Murder, robbery, and cattle-lifting ceased throughout the Tangier province. Life and property were safe. Thus this cruel and barbarous mutilation of one ruffian saved hundreds of innocent men from murder, and women and helpless Jews from outrage.

On a shooting excursion to a district about eight miles from Tangier, I found in a sheltered spot about forty beehives[38]. There was no village within a mile of the hives, and there was no hut even for a guard. Passing a cowherd attending some oxen, not far from the hives, I inquired to whom they belonged. He said they were the property of the village of Zinats. I asked whether there was no guard to watch the property, which could easily be carried off at night. Pointing towards Tangier, he exclaimed, ‘Benabu.’

There was a very beautiful young Mohammedan widow at Tangier, who led a dissolute life. Fatmeh, the Basha’s son, was a constant visitor at her house. Benabu had repeatedly warned his son to discontinue his visits. He summoned also the widow; and after censuring her misconduct, he told her that if she again admitted his son into her house he would mar her beauty, which was the cause of his son’s disgraceful conduct.

Some weeks afterwards, Benabu was informed that Fatmeh had again visited the house of the widow. He was arrested and imprisoned, and the widow was brought before the Basha.

‘You have not,’ said the Basha, ‘kept your promise to me, or taken heed of my warning. Your beauty has brought disgrace upon my son and myself.’

Turning to the guards who attended in the ‘Meshwa,’ or Hall of Judgment, he said, ‘Bring a barber.’

The barber was brought.

‘Cut off,’ said Benabu, ‘below the cartilage, the tip of this woman’s nose.’

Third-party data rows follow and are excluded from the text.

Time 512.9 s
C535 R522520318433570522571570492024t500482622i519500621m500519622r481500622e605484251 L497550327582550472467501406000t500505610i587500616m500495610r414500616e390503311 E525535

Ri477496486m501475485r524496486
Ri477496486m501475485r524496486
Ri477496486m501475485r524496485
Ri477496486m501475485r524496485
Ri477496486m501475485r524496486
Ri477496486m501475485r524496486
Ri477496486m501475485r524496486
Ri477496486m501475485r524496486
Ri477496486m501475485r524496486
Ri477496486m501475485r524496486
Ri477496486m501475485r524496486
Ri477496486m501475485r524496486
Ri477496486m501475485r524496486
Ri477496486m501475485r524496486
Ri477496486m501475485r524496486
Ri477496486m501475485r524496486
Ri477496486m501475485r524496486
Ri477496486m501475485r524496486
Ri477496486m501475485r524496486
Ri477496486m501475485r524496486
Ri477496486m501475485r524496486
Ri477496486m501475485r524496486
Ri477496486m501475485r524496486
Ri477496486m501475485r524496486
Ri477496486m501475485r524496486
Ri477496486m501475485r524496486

The barber, trembling, begged that the operation might not be performed by him. ‘It shall be as you wish,’ replied the Basha; ‘but then your nose will be taken off for disobedience.’ The barber obeyed, and the tip of the nose of the pretty widow was cut off. ‘Go,’ said the Basha to her; ‘you will now be able to lead a better life. May Allah forgive you, as I do, your past sins!’

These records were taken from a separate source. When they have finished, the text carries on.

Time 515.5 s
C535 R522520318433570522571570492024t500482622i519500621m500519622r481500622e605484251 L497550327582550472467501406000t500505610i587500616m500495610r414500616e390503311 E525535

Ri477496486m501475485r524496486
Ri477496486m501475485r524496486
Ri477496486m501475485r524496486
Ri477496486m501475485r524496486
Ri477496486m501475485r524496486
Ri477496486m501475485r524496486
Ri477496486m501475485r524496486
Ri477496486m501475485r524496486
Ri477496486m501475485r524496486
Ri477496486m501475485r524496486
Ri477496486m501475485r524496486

When Benabu, as a young man, was Kaid in command of a body of cavalry, he received orders from the Sultan to escort with his troopers a foreign Envoy to the Court at Marákesh. During the journey to the capital, the camp had been pitched in the neighbourhood of a large village, where a ‘Marábet’ or holy man dwelt, who was looked up to with great veneration by the villagers.